I wonder how American cops would react to riots, today?

I've been wondering that too, and I'm a big city cop myself.  It would vary for many reasons, not the least of which is the civilian leaders's response.  Our Dept has constantly drilled us in the rights of free speech and assembly.  Usually, when groups protest on the streets, we are sent in to stand by, observe and even assist by closing off streets, providing marked vehicles for escorts, and negotiating with protest leaders about the best ways they can protest and we can protect public safety.  I would expect this to be our response to any PEACEFUL protest/demonstration.  When property starts getting destroyed and people start getting threatened, hurt or killed, the police are usually forced to act.  I say usually because Dept's and commanders who have seen a few riots and large protests tend to show more restraint than those who are new to the game (including street cops without  experience).  This is because experienced police know that sometimes responding is worse than letting it go or channeling it off onto side streets.  However, the best way to stimulate a violent police response is to hurt or kill someone in their presence, particularly a cop.  There's a lot of pent up tension, fear, anger, etc among the assembled officers who usually are subject to verbal abuse and attempts at causing injury (eg. throwing objects at them) for long periods of time before they are forced or allowed to act.  When something releases it (like a cop being hurt, or a supervisor identifying someone in the crowd to be arrested) the results are predictably violent but otherwise unpredictable.  It's these facts that "agitators" among peaceful demonstrators exploit to force police violence.  

The situations that have the most potential for unnecessary law enforcement violence then are those that involve peace keepers who are inexperienced in the task or have the wrong experience (eg.

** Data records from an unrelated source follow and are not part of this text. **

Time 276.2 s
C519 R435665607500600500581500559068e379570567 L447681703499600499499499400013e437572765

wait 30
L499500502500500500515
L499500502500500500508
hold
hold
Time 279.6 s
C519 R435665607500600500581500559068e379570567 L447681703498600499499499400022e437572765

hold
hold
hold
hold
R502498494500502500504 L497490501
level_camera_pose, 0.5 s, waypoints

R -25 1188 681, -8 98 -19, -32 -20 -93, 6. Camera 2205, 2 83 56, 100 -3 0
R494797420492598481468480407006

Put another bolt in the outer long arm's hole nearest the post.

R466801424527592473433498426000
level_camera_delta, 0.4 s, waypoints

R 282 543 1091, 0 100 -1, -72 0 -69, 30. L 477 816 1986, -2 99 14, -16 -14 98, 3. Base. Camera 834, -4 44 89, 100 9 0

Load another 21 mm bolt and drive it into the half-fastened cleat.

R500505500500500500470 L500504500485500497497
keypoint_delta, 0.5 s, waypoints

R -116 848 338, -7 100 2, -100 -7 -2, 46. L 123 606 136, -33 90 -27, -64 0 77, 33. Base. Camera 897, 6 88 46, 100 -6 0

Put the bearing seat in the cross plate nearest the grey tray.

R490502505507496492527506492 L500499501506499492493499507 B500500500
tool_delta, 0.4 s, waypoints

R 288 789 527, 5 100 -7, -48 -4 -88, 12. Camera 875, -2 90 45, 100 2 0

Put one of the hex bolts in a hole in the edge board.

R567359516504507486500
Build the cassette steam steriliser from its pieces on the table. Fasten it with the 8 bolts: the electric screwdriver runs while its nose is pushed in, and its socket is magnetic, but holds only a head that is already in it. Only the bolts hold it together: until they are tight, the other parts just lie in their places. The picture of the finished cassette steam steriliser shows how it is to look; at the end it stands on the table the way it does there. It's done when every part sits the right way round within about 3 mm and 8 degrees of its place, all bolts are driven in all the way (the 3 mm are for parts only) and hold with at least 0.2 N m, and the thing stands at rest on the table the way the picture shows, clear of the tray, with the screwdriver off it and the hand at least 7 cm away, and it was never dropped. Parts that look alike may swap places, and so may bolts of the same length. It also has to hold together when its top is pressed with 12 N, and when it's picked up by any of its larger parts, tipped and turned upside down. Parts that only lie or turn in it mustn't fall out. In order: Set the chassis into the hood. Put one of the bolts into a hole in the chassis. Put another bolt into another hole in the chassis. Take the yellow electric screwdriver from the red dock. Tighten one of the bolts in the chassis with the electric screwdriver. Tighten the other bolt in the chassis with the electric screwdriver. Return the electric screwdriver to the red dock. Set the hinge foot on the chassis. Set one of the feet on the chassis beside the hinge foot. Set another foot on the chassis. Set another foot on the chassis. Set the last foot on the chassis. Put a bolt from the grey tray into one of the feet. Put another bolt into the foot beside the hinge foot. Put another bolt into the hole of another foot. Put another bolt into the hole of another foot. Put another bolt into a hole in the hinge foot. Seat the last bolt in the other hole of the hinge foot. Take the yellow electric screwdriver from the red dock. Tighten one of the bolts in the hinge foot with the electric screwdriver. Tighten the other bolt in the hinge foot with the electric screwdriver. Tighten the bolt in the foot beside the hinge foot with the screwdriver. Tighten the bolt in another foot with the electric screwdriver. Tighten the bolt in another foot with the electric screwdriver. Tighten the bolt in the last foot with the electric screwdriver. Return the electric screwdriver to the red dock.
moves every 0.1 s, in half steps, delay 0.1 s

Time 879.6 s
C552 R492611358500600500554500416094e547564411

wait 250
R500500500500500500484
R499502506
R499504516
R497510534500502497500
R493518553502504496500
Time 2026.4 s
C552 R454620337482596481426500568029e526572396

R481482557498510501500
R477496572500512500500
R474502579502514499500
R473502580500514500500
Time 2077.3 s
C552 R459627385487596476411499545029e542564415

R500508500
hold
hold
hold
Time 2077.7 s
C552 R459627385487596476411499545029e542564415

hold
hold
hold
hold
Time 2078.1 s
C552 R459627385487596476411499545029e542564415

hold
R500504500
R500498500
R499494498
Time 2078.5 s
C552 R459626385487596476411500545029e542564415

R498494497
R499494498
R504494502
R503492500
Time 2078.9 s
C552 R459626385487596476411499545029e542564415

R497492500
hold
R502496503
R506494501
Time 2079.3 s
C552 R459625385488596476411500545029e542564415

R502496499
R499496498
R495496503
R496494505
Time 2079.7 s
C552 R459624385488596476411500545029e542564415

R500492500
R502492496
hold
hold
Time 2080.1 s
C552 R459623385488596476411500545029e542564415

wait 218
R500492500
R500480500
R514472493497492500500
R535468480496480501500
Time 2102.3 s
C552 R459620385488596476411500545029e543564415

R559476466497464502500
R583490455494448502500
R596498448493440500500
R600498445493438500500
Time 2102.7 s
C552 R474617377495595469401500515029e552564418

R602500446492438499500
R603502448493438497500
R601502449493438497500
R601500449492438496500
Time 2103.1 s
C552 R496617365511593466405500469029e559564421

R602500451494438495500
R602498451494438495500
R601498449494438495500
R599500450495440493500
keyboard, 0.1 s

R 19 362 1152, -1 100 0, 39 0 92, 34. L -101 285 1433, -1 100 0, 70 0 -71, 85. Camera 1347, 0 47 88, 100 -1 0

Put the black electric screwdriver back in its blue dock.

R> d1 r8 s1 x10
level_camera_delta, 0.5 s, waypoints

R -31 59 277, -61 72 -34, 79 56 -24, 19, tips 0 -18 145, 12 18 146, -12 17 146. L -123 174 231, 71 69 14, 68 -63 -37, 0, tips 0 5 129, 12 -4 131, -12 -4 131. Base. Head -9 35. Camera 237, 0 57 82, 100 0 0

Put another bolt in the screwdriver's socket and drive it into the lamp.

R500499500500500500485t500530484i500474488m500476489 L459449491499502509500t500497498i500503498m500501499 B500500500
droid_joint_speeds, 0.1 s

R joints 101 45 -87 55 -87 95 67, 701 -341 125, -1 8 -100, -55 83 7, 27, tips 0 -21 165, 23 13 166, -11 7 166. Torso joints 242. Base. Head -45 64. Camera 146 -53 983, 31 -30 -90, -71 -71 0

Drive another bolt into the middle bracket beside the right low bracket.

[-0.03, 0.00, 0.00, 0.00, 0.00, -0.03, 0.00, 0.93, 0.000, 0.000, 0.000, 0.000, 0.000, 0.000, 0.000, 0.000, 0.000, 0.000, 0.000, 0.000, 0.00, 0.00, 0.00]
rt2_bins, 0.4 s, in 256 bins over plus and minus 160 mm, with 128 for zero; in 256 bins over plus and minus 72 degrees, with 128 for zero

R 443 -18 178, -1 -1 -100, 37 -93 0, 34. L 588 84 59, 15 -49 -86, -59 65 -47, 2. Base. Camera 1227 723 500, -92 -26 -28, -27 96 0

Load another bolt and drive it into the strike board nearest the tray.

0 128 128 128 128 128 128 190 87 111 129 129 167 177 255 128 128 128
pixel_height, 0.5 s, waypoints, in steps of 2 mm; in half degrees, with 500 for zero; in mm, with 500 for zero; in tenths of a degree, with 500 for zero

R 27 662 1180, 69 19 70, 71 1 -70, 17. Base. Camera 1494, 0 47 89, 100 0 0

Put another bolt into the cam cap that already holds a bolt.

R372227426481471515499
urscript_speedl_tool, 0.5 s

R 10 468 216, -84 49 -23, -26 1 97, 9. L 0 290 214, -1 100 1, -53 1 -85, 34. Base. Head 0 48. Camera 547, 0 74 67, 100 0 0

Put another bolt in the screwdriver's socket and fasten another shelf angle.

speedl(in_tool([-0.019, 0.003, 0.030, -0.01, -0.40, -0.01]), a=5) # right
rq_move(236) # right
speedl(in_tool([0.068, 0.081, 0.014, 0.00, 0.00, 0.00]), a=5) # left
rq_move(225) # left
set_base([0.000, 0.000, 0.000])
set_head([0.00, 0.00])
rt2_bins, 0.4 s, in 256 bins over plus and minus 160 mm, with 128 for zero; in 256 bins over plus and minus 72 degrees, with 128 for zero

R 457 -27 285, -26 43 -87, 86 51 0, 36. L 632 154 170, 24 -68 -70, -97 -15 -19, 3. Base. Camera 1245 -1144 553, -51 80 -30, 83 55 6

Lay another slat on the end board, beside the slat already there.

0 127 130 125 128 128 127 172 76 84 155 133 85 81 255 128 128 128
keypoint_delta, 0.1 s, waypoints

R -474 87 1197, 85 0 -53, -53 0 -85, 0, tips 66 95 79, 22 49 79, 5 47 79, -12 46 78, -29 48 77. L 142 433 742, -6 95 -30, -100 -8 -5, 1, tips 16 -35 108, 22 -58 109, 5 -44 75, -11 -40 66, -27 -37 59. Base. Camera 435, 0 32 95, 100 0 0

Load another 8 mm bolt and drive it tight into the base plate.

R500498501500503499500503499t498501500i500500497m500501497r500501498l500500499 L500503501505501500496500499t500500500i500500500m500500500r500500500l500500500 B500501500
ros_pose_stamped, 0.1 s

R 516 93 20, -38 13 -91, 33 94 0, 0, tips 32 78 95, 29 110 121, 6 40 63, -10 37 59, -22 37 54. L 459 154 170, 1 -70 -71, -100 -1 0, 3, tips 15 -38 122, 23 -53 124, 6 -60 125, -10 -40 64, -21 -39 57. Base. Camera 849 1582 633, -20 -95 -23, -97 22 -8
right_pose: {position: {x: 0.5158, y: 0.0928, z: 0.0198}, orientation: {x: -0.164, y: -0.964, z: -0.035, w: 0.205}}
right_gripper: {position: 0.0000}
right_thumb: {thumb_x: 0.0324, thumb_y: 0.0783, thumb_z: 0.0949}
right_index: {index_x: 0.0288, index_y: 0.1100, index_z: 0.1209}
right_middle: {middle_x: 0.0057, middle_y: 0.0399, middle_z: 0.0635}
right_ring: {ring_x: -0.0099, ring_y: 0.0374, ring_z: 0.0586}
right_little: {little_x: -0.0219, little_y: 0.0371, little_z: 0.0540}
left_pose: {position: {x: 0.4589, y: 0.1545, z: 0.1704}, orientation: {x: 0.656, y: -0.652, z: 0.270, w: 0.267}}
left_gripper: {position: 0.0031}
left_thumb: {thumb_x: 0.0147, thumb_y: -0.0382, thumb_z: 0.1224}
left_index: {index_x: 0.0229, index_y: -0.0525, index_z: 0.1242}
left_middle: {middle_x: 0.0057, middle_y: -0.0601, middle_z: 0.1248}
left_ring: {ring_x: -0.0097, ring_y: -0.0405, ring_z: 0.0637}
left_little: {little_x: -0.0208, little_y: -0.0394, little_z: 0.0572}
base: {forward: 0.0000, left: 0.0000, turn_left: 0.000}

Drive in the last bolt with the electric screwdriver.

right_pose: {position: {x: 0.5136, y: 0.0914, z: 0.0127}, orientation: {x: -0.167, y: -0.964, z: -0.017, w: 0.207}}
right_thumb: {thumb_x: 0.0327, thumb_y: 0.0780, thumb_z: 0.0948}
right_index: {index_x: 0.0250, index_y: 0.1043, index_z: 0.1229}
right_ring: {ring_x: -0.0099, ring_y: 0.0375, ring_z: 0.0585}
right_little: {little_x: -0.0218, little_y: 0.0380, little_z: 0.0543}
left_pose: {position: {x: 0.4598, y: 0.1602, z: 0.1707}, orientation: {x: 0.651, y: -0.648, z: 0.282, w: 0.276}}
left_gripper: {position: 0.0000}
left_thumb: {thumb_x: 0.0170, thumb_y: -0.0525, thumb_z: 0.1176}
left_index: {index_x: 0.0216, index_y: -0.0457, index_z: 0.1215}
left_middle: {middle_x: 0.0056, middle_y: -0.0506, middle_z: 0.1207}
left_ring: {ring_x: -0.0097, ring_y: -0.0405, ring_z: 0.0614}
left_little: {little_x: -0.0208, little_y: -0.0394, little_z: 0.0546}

National Guard with combat experience in Iraq, Afghanistan).  Nonviolent protesters would find most police would just stand by, with many privately in support of the aim of their protest.  So, if you nonviolently close down a stock market by cramming in nonviolent bodies, the police will be very slow and cautious in acting.  However, if someone throws a molotov cocktail and hits a police officer or a lady pushing a baby in a carriage, all bets are off.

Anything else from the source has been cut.